Hay Fever was first described by a doctor in 1814, which involved sneezing and itching during summer months, and the term was coined during the 19th century as result of ailments from the smell of hay. It was initially considered an aristocratic disease, only affecting the upper class, as most reported cases were from the clergy or medical profession. Some even considered it fashionable – sufferers in America called themselves hay feverites and organised retreats for “peaceful refuge from irksome pollen”, which became known as hay fever holidays!

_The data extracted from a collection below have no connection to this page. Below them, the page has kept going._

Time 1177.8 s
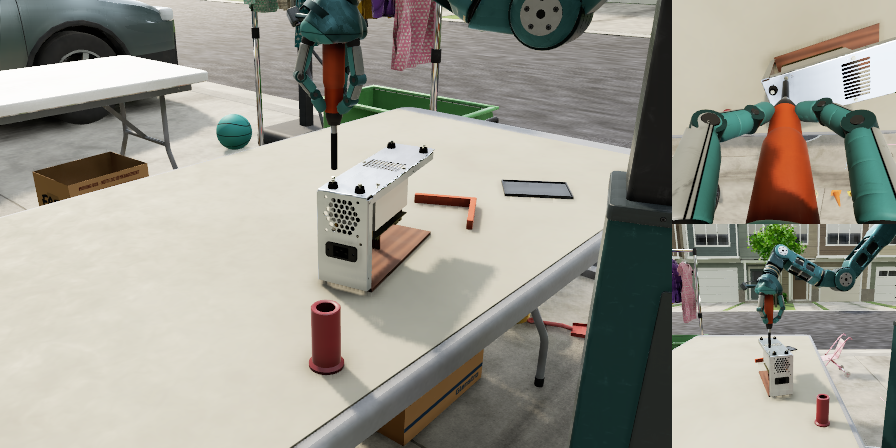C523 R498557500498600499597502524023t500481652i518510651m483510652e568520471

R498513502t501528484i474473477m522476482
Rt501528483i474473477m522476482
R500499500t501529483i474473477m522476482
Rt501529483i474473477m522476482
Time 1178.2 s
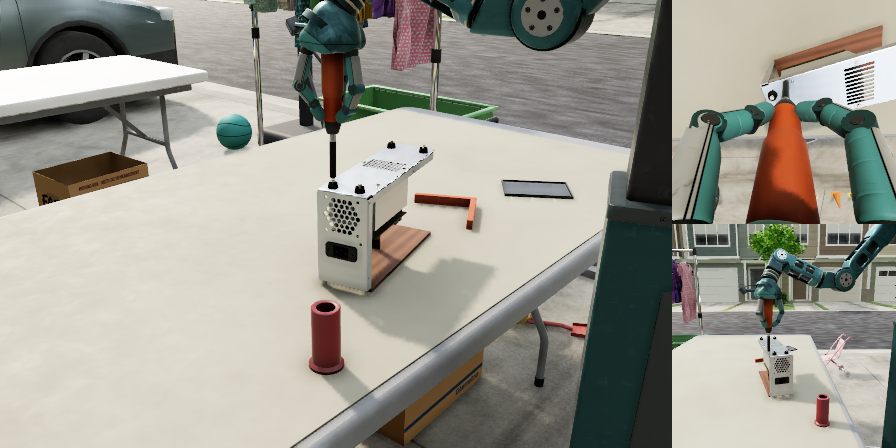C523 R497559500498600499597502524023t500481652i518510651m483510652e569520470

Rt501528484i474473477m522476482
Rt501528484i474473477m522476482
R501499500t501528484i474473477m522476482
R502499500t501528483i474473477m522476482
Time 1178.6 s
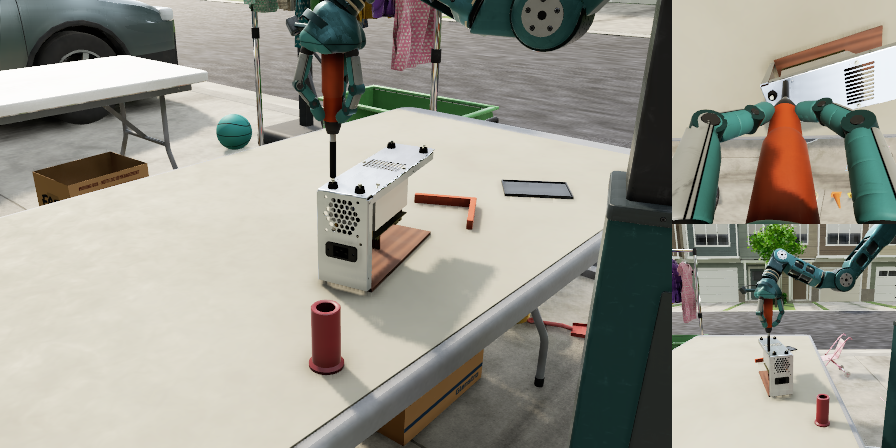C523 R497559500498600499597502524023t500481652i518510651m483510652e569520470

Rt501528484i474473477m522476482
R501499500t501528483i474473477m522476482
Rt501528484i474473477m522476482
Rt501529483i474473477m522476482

But those with hay fever feel nothing like being on holiday and at peace. Whilst not life threatening, it can be disabling and affect many Australians – 1 in 5 and rising according to the latest statistics. Pollen season is lengthening, weather is affecting related conditions (e.g. thunderstorm asthma) and allergies are on the rise. Thus more of us are susceptible to attacks of itching, sneezing, blocked nose and watery eyes.
Relief comes from reducing exposure, nasal sprays, eye drops, anti-histamines, allergy testing and desensitisation, particularly during smoky, polluted days like we have in Sydney at the moment where pollen count is through the roof. So take care if you or family members are affected – not keeping on top of hay fever can result in sleep disturbance and fatigue, headaches and poor concentration, ear or sinus infections, and harder to control asthma.